The vehicle catalytic converter, is used for exhaust gas aftertreatment in vehicles with internal combustion engines. The catalytic converter can drastically reduce pollutant emissions in the exhaust gas. In most cases, the entire exhaust gas aftertreatment system is referred to as a vehicle catalytic converter.
The task of the vehicle catalytic converter is the chemical conversion of the combustion pollutants hydrocarbons (CmHn), carbon monoxide (CO) and nitrogen oxides (NOx) into the non-toxic substances carbon dioxide (CO2), water (H2O) and nitrogen (N2) by oxidation and respectively by reduction. Depending on the operating point of the engine and under optimal operating conditions of the catalytic converter, conversion rates close to 100 % can be achieved.
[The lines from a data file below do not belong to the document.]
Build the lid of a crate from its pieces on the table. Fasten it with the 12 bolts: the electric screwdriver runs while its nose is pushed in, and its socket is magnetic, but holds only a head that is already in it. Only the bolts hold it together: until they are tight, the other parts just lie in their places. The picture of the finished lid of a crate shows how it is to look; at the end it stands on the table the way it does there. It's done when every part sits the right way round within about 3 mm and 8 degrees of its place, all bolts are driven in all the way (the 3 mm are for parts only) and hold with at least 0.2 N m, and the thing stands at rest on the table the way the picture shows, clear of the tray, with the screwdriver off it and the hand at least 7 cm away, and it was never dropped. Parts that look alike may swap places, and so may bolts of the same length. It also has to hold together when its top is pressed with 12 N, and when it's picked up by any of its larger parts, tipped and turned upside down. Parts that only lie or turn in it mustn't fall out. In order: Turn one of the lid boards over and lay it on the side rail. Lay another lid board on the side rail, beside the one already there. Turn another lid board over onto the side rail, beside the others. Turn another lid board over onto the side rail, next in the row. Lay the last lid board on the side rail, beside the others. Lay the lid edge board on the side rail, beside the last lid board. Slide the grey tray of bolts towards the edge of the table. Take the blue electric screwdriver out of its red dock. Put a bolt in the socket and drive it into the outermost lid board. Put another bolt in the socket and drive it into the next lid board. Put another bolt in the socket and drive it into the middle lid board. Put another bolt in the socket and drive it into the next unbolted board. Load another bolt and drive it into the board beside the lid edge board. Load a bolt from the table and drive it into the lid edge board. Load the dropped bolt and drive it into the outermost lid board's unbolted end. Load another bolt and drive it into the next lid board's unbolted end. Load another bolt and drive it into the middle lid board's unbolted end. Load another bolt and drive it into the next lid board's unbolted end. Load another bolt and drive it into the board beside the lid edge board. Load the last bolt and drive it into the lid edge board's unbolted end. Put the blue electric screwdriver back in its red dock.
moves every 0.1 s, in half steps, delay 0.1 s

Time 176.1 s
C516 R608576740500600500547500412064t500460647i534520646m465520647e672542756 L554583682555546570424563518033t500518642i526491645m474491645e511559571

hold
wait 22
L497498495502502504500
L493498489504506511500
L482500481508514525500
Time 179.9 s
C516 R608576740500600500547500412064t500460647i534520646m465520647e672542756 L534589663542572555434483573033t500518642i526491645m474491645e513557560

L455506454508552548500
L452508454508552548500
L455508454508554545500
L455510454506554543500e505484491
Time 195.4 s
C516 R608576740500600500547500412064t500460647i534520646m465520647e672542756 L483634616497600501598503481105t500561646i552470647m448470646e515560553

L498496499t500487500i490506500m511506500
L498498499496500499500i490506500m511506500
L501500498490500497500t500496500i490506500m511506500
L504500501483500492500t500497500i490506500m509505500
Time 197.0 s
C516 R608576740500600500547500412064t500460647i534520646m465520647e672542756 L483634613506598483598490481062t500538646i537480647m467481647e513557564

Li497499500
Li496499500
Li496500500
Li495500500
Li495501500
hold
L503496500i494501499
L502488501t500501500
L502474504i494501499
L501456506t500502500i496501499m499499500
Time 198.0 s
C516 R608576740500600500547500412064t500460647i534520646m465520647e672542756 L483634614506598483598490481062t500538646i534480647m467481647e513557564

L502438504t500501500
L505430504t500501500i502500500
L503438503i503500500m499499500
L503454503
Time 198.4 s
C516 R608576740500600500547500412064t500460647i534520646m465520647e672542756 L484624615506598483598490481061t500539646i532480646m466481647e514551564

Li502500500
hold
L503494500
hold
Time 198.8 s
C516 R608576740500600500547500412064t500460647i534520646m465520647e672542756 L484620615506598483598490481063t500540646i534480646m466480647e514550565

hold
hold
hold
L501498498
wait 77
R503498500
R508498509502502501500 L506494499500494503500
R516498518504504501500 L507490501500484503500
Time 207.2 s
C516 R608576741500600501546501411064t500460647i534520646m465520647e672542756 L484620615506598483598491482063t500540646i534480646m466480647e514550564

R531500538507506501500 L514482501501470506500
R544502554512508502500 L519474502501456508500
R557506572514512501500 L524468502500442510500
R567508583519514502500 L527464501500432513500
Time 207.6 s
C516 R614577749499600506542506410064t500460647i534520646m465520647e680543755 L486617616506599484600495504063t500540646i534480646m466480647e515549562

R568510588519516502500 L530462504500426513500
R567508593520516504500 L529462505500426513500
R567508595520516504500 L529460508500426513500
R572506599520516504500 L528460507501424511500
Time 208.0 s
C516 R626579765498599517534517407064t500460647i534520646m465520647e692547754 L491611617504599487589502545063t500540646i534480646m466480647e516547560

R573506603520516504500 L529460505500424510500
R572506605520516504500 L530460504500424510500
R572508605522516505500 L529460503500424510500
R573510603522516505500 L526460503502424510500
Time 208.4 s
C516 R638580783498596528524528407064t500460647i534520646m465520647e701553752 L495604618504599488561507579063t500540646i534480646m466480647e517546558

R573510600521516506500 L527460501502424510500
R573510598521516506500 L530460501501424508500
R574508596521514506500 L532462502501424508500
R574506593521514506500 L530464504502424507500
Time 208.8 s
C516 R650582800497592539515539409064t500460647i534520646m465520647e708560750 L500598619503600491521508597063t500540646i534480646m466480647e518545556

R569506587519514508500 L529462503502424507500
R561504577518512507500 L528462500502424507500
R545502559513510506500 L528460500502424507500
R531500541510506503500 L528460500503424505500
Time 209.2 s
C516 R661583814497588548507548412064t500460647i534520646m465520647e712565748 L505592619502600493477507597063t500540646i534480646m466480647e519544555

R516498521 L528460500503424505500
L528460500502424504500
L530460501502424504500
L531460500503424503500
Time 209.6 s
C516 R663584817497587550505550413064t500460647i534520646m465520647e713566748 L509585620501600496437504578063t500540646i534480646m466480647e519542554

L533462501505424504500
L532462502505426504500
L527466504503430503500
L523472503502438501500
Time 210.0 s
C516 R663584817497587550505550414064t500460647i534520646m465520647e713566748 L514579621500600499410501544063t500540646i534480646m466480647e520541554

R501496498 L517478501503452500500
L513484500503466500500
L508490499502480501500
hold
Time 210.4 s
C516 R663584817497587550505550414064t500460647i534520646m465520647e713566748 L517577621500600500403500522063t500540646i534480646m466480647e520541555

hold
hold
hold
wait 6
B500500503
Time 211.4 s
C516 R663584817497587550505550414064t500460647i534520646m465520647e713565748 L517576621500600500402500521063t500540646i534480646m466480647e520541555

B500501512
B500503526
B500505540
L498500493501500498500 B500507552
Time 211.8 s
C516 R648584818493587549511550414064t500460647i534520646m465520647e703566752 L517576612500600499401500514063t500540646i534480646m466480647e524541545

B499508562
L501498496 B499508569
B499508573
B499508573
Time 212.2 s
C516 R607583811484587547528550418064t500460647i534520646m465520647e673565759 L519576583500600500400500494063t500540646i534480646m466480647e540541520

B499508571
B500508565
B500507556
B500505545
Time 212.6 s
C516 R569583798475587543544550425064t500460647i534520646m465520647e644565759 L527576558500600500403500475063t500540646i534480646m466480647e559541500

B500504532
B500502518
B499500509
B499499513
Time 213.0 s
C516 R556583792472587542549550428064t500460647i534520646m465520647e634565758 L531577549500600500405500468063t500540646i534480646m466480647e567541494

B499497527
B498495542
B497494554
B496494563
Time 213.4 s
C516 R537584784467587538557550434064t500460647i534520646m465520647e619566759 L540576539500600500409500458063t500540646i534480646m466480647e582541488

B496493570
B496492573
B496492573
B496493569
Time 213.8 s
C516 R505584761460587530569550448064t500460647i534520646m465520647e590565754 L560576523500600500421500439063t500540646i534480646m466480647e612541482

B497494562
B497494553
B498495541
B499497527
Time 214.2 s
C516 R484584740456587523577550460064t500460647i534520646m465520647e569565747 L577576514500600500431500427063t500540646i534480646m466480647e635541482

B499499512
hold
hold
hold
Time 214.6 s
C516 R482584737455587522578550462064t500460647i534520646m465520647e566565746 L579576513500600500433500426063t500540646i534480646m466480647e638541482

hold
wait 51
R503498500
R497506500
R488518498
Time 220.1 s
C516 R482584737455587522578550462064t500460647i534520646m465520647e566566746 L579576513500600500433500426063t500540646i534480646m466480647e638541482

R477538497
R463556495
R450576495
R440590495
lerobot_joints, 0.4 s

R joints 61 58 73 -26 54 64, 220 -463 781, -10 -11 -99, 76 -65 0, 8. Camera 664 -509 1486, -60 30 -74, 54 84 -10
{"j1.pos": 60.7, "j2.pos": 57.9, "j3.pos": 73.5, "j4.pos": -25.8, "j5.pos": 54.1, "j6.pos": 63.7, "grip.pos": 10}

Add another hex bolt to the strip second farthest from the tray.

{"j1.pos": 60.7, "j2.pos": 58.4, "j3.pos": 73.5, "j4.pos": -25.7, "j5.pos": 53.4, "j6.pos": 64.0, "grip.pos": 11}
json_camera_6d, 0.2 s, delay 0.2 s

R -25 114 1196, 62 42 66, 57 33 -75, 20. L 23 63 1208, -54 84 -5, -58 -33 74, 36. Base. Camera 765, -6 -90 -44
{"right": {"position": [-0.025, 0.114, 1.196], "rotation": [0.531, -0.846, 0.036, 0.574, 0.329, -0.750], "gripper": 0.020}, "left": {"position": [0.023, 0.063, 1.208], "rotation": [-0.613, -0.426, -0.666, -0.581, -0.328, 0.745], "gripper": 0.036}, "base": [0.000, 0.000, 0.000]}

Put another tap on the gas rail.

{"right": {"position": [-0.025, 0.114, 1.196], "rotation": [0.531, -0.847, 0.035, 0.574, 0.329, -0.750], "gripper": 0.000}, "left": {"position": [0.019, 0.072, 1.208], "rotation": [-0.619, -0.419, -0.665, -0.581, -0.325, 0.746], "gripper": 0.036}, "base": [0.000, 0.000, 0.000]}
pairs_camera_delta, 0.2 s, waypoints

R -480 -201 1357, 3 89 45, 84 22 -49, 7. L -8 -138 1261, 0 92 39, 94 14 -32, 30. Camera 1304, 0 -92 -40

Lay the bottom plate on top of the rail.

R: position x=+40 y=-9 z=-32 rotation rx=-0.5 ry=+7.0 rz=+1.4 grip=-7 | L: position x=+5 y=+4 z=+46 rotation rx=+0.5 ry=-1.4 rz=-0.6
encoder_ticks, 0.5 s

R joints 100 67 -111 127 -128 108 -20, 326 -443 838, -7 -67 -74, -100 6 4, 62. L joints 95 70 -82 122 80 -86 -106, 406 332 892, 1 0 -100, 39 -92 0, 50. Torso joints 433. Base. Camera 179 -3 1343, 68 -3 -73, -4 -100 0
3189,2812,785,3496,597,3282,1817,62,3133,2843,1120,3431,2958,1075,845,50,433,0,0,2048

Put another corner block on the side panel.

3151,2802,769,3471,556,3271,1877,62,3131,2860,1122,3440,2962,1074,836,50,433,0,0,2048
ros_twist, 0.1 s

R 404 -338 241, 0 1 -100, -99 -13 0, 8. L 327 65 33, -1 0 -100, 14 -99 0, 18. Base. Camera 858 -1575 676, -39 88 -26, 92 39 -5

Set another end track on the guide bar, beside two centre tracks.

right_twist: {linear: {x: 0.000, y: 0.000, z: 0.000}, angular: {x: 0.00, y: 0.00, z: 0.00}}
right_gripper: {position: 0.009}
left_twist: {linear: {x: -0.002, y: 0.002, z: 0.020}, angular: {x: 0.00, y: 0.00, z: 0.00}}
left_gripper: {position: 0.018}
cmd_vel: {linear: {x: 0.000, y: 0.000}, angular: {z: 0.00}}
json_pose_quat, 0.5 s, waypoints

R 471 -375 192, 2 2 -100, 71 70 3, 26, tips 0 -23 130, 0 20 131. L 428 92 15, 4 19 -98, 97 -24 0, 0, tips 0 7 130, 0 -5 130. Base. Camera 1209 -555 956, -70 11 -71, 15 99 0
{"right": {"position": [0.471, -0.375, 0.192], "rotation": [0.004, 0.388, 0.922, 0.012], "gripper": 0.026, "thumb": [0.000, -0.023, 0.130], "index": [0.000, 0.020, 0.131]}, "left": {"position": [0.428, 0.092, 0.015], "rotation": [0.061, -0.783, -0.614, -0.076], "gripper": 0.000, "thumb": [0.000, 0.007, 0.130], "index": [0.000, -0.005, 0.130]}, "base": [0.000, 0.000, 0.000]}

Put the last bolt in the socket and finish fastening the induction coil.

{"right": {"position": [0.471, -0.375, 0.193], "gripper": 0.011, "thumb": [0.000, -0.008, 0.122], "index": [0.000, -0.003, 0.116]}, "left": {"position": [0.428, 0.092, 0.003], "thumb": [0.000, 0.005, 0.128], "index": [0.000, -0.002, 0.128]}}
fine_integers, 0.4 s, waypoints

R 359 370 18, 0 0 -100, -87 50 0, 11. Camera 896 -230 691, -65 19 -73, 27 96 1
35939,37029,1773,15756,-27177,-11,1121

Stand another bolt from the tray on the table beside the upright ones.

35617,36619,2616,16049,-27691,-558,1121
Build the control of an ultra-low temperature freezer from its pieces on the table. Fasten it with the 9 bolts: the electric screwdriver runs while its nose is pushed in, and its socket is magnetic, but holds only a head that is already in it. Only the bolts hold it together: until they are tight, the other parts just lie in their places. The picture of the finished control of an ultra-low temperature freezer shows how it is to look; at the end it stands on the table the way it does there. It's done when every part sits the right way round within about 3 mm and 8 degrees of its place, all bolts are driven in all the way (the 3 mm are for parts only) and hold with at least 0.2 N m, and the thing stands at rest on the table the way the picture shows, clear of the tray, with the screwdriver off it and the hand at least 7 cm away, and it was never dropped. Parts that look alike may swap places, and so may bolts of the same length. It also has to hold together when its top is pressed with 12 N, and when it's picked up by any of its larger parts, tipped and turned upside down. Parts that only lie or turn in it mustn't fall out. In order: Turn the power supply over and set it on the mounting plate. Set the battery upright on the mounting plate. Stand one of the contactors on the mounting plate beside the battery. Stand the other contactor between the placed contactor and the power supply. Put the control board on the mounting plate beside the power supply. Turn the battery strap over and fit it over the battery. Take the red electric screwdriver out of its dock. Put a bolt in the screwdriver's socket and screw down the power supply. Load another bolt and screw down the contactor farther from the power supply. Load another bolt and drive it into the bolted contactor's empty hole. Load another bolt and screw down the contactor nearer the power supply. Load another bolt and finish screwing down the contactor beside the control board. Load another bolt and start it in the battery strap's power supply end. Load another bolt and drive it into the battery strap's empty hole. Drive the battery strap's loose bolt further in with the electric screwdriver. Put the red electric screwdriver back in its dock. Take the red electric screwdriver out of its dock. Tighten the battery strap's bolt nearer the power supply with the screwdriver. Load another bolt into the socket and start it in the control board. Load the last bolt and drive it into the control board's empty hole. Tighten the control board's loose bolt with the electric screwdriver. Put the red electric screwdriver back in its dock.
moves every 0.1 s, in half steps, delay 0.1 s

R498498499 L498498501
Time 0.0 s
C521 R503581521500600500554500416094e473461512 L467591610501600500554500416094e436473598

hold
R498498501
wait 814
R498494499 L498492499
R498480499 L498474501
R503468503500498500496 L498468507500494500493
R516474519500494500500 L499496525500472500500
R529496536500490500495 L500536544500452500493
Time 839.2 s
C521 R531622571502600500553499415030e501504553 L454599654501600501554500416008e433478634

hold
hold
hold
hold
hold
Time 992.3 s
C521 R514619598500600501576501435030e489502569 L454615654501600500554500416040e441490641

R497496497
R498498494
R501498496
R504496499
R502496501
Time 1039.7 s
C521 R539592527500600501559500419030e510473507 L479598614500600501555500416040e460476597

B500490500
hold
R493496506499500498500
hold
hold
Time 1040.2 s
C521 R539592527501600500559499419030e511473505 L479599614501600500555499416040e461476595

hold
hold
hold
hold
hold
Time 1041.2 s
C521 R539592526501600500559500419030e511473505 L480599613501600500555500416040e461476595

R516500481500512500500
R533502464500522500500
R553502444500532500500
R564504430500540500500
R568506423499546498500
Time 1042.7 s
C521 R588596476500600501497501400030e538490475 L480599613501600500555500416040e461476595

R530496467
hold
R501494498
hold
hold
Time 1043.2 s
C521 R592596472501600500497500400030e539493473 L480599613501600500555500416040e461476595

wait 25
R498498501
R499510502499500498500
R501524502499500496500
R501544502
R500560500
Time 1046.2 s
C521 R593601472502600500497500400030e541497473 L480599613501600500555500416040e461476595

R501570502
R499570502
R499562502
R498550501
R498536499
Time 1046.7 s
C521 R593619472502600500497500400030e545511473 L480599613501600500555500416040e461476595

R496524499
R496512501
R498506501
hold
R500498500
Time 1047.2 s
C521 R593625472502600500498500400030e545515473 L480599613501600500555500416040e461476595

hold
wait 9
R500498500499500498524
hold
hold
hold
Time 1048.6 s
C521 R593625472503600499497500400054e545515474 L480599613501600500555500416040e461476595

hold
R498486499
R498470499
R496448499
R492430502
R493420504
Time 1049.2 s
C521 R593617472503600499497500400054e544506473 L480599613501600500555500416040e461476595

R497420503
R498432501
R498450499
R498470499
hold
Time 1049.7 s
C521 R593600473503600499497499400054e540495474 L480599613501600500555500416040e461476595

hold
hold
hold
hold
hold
The automotive catalytic converter usually consists of several components. The carrier is a temperature-stable ceramic honeycomb body, usually cordierite, which has a large number of thin-walled channels. The so-called washcoat is located on the carrier. It consists of porous aluminum oxide (Al2O3) and serves to increase the surface area. Due to the high roughness, a large surface area of up to several hundred square meters per gram is realized. The catalytically active substances are embedded in the washcoat. These vary depending on the type of catalyst. In modern three-way catalysts, for example, these are the precious metals platinum, rhodium or palladium, or a combination of these.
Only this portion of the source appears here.